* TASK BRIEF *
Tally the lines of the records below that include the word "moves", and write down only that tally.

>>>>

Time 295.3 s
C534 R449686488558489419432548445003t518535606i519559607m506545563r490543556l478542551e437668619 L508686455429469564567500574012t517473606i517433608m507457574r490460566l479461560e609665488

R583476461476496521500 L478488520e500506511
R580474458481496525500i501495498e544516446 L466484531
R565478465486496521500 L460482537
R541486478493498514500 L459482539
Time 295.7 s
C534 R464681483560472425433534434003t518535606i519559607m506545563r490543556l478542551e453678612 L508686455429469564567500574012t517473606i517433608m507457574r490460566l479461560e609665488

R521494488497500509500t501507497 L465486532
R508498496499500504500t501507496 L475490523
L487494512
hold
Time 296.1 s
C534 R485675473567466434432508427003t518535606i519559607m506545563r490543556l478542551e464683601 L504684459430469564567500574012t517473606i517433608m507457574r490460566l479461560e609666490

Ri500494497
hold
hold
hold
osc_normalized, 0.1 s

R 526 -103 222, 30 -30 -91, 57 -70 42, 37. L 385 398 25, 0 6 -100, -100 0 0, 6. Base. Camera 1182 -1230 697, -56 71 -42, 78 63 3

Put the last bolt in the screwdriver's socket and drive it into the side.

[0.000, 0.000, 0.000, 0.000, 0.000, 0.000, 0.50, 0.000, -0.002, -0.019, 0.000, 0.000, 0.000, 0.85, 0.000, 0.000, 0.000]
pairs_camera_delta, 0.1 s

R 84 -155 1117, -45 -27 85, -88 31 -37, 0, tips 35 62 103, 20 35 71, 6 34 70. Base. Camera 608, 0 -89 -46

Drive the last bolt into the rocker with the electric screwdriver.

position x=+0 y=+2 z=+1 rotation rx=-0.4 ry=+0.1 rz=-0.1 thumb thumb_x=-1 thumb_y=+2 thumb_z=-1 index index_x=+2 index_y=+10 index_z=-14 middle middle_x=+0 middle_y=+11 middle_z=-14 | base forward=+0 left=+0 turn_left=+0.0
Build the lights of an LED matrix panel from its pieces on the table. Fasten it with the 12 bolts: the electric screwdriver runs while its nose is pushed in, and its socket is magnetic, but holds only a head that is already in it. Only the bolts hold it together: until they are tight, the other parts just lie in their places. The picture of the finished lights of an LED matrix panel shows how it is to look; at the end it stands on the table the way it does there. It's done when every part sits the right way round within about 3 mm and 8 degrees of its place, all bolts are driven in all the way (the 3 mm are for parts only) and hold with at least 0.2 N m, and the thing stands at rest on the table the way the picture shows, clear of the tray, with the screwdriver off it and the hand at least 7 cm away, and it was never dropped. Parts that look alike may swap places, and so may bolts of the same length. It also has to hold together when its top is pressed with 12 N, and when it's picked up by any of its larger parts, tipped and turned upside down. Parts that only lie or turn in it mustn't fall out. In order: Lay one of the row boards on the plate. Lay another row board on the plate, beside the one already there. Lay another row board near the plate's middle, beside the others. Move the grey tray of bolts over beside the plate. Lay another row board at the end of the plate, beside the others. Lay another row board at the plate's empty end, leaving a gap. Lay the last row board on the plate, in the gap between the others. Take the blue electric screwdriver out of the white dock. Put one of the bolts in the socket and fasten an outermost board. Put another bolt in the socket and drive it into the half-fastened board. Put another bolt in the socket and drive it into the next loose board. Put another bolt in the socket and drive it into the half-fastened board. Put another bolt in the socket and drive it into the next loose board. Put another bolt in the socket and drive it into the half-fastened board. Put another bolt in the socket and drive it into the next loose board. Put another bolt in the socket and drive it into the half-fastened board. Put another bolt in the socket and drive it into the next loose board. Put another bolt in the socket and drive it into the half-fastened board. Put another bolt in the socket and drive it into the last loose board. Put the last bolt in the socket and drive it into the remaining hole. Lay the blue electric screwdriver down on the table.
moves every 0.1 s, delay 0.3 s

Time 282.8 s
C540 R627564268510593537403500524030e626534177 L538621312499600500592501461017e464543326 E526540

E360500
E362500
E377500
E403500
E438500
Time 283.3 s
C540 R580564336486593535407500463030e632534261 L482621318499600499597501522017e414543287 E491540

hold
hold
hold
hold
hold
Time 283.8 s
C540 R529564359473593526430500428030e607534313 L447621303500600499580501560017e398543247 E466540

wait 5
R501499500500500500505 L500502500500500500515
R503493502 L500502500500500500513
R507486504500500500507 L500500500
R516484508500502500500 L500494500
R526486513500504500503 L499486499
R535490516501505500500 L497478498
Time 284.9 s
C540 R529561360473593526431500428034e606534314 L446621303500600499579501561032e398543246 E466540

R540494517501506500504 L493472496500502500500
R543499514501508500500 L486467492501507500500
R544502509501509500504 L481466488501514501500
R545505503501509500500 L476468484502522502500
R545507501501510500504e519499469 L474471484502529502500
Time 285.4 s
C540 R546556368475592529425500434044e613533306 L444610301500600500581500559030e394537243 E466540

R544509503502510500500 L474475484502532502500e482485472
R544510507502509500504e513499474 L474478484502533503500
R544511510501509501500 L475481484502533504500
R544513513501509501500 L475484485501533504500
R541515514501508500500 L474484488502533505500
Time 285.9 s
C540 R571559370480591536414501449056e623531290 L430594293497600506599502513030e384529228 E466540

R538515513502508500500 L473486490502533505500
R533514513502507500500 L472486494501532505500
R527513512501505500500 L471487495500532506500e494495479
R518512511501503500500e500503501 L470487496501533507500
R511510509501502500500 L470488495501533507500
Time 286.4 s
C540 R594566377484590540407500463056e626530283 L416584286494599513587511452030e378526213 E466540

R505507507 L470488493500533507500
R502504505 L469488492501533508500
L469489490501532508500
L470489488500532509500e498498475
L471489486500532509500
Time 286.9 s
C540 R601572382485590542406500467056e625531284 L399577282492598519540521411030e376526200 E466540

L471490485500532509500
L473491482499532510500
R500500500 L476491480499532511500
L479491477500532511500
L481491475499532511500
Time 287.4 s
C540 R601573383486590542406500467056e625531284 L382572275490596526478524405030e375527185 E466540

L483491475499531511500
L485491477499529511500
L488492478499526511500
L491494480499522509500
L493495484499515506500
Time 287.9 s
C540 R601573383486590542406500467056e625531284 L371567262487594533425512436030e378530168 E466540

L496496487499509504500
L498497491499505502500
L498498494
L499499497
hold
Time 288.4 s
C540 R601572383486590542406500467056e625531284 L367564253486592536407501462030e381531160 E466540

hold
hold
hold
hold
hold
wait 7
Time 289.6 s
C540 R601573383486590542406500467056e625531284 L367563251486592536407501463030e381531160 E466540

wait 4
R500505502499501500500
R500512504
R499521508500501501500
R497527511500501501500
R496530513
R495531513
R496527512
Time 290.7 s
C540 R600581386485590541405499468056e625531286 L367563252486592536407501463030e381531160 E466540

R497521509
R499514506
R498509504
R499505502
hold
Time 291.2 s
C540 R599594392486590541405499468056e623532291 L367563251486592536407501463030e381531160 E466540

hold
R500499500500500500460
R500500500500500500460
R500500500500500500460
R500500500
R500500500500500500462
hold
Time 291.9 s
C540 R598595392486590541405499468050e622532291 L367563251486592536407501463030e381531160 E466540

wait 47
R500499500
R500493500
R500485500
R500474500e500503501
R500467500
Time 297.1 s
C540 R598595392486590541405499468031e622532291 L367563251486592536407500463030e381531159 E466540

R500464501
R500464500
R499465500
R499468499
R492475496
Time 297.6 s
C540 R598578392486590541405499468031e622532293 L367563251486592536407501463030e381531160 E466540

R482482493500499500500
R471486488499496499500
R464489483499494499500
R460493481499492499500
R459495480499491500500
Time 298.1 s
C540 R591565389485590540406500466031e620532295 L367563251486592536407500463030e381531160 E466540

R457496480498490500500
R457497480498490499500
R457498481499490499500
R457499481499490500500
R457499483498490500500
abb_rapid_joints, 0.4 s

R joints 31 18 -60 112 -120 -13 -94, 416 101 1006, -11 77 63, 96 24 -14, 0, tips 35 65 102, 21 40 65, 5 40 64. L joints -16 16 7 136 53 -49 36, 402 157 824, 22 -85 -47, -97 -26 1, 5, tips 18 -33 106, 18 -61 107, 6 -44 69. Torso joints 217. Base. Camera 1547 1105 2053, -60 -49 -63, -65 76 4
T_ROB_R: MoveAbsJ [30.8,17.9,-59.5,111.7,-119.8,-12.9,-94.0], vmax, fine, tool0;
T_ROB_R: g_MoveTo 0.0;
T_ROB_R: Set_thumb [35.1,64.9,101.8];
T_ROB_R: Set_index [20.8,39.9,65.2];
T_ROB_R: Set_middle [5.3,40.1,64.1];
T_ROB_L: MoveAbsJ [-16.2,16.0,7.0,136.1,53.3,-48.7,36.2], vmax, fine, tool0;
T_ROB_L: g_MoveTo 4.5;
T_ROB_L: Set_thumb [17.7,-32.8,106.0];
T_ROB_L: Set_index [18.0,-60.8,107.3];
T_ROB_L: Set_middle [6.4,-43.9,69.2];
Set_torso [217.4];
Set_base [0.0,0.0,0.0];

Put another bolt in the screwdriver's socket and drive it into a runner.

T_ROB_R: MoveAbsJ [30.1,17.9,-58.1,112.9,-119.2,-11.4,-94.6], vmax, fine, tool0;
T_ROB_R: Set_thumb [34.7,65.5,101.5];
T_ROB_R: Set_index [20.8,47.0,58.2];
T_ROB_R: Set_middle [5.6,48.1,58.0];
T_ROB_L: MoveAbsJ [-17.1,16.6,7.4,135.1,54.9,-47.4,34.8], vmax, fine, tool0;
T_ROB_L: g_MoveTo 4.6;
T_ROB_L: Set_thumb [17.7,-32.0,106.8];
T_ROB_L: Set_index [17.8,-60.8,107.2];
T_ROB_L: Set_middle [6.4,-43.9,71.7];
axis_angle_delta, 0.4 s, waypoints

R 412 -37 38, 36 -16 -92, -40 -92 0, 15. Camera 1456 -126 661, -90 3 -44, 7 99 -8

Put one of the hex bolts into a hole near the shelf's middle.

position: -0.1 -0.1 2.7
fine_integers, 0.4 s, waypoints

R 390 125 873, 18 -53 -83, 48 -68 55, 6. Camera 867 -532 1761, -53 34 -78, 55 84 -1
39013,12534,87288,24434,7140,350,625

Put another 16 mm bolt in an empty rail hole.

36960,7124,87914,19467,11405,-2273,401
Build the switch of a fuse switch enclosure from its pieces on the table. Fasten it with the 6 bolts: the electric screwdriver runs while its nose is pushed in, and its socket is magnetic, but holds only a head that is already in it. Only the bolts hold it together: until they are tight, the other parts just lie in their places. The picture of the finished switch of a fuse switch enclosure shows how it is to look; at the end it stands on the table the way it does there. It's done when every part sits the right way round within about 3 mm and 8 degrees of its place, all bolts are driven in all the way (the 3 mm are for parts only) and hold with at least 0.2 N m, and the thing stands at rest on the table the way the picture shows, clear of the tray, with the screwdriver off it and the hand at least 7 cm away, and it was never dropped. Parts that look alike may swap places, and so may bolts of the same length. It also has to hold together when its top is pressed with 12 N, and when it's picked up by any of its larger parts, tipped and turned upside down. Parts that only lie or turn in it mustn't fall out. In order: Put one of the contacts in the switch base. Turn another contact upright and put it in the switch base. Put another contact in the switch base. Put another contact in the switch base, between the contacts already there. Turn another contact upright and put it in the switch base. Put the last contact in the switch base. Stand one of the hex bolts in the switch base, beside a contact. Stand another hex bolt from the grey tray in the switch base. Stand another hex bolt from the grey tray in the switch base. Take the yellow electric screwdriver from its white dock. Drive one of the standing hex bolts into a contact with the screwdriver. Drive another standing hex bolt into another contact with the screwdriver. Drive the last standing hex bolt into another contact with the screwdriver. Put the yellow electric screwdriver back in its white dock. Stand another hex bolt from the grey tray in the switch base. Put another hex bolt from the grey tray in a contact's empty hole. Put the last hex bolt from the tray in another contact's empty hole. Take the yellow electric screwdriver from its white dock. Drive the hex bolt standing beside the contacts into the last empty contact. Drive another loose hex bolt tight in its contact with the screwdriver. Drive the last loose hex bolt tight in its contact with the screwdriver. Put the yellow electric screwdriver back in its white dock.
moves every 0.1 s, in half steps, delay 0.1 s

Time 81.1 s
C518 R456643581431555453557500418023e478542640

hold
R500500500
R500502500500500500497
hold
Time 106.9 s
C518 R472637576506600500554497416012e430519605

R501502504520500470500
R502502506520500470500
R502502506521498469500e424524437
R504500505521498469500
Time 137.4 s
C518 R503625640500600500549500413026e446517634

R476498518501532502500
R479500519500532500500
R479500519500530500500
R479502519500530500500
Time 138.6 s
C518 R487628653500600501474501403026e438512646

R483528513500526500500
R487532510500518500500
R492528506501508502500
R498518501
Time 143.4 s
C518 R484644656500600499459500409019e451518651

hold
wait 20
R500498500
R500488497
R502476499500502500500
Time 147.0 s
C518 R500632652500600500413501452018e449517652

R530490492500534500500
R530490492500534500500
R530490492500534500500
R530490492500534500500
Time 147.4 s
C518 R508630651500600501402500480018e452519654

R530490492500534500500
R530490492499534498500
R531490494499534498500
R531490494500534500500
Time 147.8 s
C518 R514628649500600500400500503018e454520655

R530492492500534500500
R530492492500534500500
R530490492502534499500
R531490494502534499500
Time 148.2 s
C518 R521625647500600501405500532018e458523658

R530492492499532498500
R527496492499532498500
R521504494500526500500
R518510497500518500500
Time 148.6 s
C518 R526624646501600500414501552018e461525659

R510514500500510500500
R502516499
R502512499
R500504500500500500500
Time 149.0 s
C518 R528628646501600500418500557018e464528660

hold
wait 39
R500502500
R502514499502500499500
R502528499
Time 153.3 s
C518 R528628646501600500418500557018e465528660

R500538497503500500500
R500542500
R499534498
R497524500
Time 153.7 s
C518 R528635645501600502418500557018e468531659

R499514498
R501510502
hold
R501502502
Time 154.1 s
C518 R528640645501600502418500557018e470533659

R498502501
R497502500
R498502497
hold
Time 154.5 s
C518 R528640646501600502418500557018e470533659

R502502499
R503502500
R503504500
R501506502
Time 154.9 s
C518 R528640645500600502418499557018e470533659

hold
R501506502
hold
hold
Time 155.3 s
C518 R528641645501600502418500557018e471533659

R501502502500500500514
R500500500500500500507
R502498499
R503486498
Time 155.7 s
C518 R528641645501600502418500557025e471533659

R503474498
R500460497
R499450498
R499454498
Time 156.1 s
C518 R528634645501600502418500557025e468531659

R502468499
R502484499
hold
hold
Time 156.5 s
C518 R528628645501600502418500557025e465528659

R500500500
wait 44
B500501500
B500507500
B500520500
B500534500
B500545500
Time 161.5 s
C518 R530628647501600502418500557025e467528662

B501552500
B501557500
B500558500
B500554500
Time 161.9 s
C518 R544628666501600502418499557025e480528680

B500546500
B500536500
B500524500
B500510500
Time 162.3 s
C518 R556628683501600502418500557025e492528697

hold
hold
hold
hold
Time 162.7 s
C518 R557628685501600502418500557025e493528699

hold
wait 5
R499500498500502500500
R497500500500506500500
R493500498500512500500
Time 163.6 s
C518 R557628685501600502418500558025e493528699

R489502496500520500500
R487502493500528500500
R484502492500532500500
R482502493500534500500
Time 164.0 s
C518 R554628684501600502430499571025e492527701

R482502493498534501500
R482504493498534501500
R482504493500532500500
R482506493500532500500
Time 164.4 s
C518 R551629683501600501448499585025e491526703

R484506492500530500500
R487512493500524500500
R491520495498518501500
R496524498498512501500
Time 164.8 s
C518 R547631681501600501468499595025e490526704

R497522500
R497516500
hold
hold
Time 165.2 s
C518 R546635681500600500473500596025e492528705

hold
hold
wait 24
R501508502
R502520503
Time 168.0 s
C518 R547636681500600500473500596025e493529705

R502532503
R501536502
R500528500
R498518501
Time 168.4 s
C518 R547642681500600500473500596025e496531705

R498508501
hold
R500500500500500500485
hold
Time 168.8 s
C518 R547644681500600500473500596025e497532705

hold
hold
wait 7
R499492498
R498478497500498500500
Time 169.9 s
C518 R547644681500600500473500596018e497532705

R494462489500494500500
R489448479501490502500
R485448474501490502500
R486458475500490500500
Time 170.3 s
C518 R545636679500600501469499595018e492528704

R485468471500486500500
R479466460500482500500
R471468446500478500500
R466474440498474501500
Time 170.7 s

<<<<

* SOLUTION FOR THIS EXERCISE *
2